Премьера Алексея Германа «Хрусталев, машину!» в ЦДЛ – дар постановщика «Триумфу». Она должна была состояться сразу же после вручения режиссеру этой премии (высших достижений в искусстве). Как водится сейчас, картина летела к нам через океан, Европу, преодолевая отсутствие копии на родине и издержки финансирования. Когда представляла картину залу, я еще не видела ее. Герман призывал публику к терпению, опасался, что будут уходить. Но никто не ушел.
Черно-белая лента, с провалами звука, мучительно рвущейся пленкой (что есть эстетика фильма) – потрясает каждого. Она о той «зоне», где достигается запредельное расчеловечивание, где унижение, насилие, боль, непотребная ругань и омерзительное помоечное существование – норма, привычное бытие. Картина же шоковая. Не всякий готов к подобному прозрению.
До ночи сидели, окружив Германа, Светлану Кармалиту (сценариста и супругу), исполнителя главной роли Юрия Цурило, овладевшего искусством высокой подлинности. Герман был удивительно мил, расслаблен, он острил и принимал уверения в том, что он гений, а фильм «закрывает собой кино ХХ века», и снова было невозможно поверить, что увиденное на экране было создано именно этими людьми.

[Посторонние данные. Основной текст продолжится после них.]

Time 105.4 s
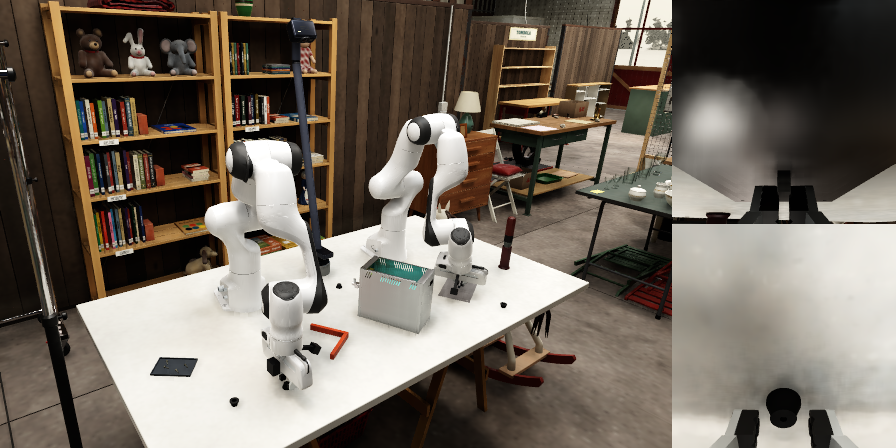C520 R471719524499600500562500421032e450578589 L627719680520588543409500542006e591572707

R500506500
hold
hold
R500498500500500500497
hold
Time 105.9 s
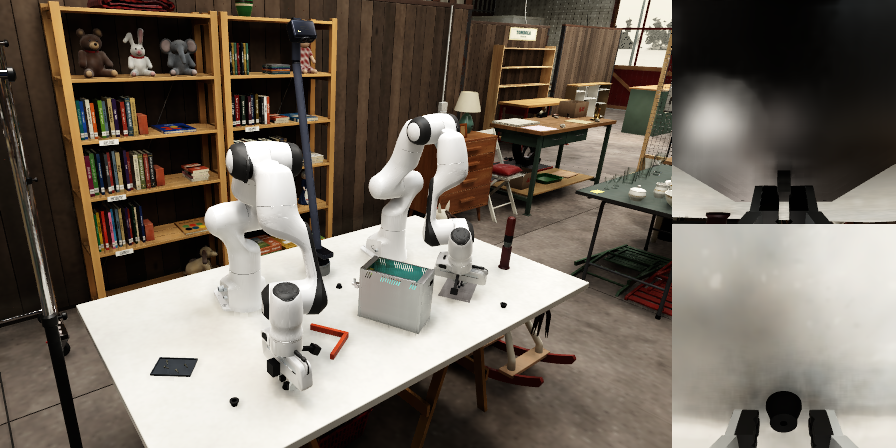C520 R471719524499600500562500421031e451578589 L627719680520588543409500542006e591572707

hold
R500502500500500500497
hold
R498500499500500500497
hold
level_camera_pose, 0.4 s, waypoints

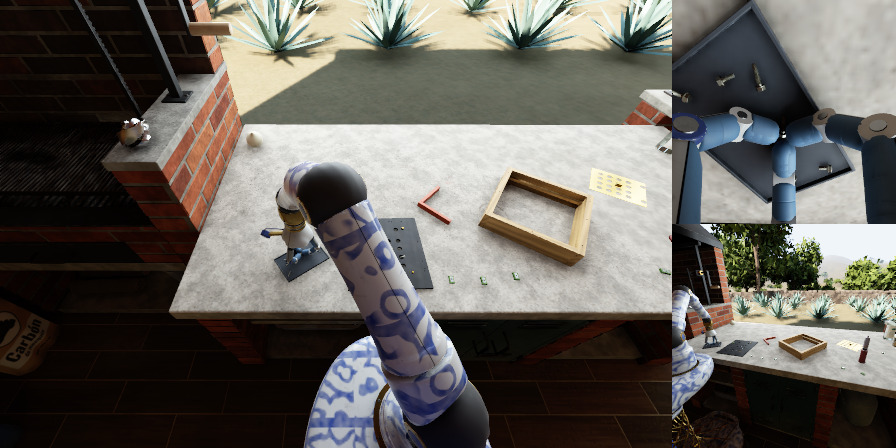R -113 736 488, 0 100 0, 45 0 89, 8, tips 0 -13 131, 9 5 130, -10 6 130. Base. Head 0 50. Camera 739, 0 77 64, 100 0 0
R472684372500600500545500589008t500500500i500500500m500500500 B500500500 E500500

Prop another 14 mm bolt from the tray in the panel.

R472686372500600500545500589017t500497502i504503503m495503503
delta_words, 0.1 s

Но посчастливилось на прошлой неделе и посмеяться до сведения скул. Вот так удача! В этот день родился Александр Ширвиндт – отечественный чемпион невозмутимого юмора. В гостиной «Общей газеты» каждый постарался соответствовать новорожденному: непредсказуемо ироничны оказались самые порой невеселые и печально-возвышенные Белла Ахмадулина, Марк Захаров, Аркадий Арканов, Михаил Державин, неожиданно звучали импровизации на тему «Ширвиндт и его окружение» Инны Вишневской, упоительно спела романсы Людмила Гурченко.

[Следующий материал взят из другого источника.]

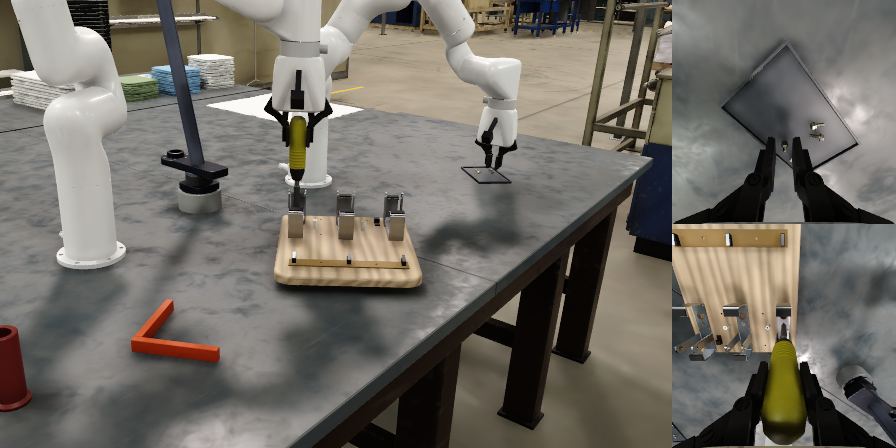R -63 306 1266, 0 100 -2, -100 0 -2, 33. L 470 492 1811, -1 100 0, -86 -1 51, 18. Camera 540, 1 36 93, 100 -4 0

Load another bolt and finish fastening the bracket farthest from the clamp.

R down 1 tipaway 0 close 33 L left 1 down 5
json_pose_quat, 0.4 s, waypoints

В попытках завершить собственный опус в серии «Мой ХХ век» (для «Вагриуса») читала, завидуя, много прекрасной мемуаристики: Юрий Нейман, Лидия Чуковская об Ахматовой, Юрий Олеша, Артур Миллер, Андрон Кончаловский, Майя Плисецкая, Василий Катанян, Софья Пилявская и другие. Сейчас на столе рукопись Юрия Любимова «Записки старого трепача» – кричащая исповедь художника, продиравшегося через катаклизмы нашей новейшей истории. А еще и элегантные извлечения из будущих книг Аллы Демидовой и Олега Табакова.

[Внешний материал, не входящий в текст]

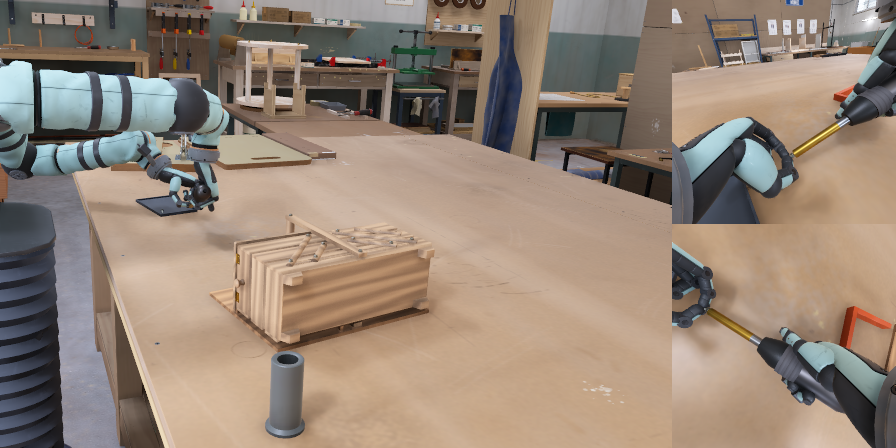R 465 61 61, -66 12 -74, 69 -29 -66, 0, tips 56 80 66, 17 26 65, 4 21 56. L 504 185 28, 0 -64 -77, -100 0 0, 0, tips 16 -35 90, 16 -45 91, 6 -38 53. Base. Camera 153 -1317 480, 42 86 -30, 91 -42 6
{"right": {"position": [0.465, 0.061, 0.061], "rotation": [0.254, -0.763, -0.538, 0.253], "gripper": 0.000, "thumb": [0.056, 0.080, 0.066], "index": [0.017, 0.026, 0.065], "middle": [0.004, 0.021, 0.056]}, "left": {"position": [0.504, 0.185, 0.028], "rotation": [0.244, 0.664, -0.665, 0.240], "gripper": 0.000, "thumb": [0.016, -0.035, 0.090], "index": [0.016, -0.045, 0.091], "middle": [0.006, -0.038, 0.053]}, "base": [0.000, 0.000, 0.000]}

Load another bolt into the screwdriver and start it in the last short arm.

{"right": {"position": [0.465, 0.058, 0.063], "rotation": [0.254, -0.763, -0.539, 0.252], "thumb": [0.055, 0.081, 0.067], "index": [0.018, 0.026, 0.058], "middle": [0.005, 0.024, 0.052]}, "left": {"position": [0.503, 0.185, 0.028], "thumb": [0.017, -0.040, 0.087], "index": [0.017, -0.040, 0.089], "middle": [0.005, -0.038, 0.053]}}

Нынче иду на авторский вечер Андрея Вознесенского в «Новой опере» Колобова и побуду в мире его поразительной поэзии последних лет.
А сегодня говорю с крупным кинокритиком по телефону, касаемся темы двух московских кинопремьер: «Хрусталев, машину!» Германа и «Молох» Сокурова. Еще попутно вклинивается то, что уже тоже на этой неделе вечер памяти актера Олега Борисова, который невольно пришлось мне вести в Центральном доме литераторов, в Большом зале, потому что Радзинский и Ерофеев[26] не пришли, и поэтому я, Хейфец и сын Олега Борисова Юрий Борисов, показавший замечательный документальный фильм, как бы заполняли собой сцену. Вечер прошел очень удачно. В Доме кино был 6-го числа вечер, который тоже, говорят, прошел замечательно. Он был выполнен в другом жанре, то было как бы подношение, музыкальный театральный венок, который сплели из воспоминаний и каких-то номеров артисты или режиссеры, которые ставили вместе с Борисовым. Но сквозь все эти вечера пришло осознание невосполнимости этого артиста, его масштаб, его резко отличная от всех других индивидуальность. Борисова сравнивают со Смоктуновским, как бесспорно гениальным актером.